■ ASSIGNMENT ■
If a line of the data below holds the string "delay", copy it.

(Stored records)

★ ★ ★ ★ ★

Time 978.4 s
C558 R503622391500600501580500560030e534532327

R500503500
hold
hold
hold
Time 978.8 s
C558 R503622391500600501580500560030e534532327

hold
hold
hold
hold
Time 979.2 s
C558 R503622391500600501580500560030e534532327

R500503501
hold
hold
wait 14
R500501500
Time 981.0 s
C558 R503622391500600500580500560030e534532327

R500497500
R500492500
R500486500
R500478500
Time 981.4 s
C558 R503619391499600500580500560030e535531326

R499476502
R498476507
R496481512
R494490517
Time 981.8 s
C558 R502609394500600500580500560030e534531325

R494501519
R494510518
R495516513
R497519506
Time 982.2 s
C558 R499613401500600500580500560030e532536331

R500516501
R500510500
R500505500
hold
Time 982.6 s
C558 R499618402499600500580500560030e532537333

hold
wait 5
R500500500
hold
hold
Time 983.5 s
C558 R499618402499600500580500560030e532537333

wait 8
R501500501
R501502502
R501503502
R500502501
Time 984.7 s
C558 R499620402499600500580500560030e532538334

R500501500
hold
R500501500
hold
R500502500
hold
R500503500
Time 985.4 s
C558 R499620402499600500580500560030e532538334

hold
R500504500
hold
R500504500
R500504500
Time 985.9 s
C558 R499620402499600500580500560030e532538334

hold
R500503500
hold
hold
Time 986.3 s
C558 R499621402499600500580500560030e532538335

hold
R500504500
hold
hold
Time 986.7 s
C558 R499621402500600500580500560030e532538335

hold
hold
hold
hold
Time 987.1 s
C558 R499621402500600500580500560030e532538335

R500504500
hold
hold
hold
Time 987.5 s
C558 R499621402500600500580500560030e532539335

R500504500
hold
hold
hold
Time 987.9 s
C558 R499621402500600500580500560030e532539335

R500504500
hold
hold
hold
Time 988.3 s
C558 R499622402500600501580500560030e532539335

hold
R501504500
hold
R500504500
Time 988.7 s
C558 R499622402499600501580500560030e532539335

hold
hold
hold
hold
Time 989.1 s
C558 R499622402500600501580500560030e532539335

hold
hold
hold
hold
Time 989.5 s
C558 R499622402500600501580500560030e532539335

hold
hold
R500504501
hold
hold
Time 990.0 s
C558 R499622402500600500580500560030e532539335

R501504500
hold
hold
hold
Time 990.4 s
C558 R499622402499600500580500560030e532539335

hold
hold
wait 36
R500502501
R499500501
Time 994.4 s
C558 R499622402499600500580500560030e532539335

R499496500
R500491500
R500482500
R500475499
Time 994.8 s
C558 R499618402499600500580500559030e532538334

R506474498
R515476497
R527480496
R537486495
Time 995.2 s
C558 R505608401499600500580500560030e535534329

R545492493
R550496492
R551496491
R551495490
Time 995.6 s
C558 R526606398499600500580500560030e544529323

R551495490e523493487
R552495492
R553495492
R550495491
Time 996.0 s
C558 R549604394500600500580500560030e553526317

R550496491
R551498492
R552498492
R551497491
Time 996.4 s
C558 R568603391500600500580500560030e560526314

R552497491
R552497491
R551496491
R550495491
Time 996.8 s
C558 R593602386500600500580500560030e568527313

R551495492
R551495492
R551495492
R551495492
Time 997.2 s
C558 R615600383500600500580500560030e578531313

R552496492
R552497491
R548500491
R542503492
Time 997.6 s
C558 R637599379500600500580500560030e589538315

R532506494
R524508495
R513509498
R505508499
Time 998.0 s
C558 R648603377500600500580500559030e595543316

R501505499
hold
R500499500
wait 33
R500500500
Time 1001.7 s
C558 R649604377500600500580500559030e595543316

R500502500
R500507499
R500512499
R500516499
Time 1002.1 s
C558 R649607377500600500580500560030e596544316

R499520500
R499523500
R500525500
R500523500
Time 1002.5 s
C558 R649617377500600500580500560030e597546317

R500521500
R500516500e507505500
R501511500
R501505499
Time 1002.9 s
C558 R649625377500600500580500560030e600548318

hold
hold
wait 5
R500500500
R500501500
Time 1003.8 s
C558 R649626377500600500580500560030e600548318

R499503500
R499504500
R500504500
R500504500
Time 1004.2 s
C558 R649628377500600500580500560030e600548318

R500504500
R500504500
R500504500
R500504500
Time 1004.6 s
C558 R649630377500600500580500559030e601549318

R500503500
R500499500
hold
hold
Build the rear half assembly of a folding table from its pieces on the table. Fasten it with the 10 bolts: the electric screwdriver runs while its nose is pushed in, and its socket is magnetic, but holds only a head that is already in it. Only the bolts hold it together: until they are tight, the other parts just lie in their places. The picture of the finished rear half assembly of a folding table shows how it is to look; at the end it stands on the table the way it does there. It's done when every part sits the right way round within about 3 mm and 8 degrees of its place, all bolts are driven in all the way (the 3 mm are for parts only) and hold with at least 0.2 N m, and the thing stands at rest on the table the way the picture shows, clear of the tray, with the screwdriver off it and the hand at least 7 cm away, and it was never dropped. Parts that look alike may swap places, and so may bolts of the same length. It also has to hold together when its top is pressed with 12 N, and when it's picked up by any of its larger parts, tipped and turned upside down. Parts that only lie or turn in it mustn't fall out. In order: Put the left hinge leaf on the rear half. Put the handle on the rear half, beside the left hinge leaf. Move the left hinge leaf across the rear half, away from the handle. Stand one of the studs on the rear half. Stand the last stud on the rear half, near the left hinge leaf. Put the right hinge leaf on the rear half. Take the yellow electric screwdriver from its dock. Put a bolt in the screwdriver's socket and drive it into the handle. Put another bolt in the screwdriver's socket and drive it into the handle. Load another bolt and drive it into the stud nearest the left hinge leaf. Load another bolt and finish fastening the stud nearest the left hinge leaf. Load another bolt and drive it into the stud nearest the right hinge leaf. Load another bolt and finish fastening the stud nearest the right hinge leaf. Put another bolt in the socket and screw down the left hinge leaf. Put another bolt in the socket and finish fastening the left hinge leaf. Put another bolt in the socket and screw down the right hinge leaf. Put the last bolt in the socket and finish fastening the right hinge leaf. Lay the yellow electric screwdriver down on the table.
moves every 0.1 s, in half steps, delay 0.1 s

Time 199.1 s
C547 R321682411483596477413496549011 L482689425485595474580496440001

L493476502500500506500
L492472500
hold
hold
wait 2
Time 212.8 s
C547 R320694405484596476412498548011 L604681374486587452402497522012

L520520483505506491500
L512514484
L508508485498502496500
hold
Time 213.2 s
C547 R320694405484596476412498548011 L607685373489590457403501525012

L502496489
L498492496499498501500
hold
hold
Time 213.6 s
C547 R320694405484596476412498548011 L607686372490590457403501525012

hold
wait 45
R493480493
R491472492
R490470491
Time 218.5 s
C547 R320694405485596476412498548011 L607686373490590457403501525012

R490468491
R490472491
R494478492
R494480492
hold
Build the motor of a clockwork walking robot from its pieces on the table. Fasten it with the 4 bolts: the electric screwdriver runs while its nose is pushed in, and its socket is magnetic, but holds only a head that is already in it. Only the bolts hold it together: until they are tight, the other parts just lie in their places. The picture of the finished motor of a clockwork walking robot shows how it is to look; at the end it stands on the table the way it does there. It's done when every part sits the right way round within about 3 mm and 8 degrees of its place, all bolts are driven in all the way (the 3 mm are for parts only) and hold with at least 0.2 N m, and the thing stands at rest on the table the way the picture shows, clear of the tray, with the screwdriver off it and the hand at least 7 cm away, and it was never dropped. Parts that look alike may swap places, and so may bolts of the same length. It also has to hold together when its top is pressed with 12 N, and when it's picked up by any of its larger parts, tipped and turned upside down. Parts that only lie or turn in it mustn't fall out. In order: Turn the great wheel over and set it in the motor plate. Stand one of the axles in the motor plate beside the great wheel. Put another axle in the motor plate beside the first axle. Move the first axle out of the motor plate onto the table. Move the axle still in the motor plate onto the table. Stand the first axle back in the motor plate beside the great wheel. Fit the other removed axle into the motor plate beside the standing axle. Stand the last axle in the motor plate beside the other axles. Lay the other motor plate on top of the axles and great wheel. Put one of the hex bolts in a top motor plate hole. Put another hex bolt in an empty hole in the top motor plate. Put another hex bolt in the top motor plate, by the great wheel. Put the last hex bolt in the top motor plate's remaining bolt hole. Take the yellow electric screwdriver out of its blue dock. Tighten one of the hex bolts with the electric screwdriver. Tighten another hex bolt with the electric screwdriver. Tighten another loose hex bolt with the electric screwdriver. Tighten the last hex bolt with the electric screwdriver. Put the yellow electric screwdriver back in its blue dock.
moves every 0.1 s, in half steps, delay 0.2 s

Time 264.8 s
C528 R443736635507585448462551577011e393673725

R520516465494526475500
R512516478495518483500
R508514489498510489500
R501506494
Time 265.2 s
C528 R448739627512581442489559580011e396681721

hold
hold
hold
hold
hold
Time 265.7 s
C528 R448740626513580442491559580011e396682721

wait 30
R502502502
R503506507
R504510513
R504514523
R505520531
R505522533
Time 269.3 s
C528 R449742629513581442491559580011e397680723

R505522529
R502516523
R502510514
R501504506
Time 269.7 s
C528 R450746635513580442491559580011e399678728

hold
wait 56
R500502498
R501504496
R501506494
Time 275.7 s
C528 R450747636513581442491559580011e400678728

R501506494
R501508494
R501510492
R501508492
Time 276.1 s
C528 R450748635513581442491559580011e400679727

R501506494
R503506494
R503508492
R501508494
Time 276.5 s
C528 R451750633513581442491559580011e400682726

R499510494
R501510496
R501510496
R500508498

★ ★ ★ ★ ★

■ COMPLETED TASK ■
moves every 0.1 s, in half steps, delay 0.1 s
moves every 0.1 s, in half steps, delay 0.2 s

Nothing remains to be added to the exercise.